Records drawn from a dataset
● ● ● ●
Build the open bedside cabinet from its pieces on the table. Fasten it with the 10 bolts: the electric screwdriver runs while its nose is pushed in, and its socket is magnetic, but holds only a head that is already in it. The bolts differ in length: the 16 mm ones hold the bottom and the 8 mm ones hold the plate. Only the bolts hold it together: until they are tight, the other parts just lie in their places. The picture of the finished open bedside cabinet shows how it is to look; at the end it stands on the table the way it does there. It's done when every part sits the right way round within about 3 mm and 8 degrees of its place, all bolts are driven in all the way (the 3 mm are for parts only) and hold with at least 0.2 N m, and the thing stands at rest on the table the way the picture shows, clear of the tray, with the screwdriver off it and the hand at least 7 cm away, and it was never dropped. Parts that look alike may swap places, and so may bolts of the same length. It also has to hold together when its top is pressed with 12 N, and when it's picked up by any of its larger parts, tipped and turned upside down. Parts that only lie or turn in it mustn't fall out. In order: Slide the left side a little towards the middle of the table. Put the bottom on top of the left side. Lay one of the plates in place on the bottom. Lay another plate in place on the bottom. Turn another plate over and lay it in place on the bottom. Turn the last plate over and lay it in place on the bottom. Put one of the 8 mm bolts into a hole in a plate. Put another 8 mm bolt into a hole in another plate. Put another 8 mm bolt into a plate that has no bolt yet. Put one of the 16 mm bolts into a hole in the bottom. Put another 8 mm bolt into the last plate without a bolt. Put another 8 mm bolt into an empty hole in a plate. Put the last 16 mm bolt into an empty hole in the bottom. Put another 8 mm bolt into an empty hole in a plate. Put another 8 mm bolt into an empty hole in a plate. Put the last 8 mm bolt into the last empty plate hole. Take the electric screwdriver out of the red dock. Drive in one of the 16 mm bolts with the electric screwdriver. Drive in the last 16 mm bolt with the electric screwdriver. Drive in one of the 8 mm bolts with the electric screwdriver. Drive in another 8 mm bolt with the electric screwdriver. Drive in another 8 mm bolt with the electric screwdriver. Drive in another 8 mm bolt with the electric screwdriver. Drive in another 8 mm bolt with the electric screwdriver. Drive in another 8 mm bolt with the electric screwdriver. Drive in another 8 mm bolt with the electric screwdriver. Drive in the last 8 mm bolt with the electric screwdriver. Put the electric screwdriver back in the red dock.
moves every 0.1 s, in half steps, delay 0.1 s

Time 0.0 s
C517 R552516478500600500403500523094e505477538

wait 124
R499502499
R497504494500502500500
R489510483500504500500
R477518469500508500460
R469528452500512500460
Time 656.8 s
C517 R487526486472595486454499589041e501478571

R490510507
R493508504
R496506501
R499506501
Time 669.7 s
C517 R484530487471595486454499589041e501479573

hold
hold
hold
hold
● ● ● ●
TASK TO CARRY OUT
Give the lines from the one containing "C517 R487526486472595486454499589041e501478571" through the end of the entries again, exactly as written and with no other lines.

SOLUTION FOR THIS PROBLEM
C517 R487526486472595486454499589041e501478571

R490510507
R493508504
R496506501
R499506501
Time 669.7 s
C517 R484530487471595486454499589041e501479573

hold
hold
hold
hold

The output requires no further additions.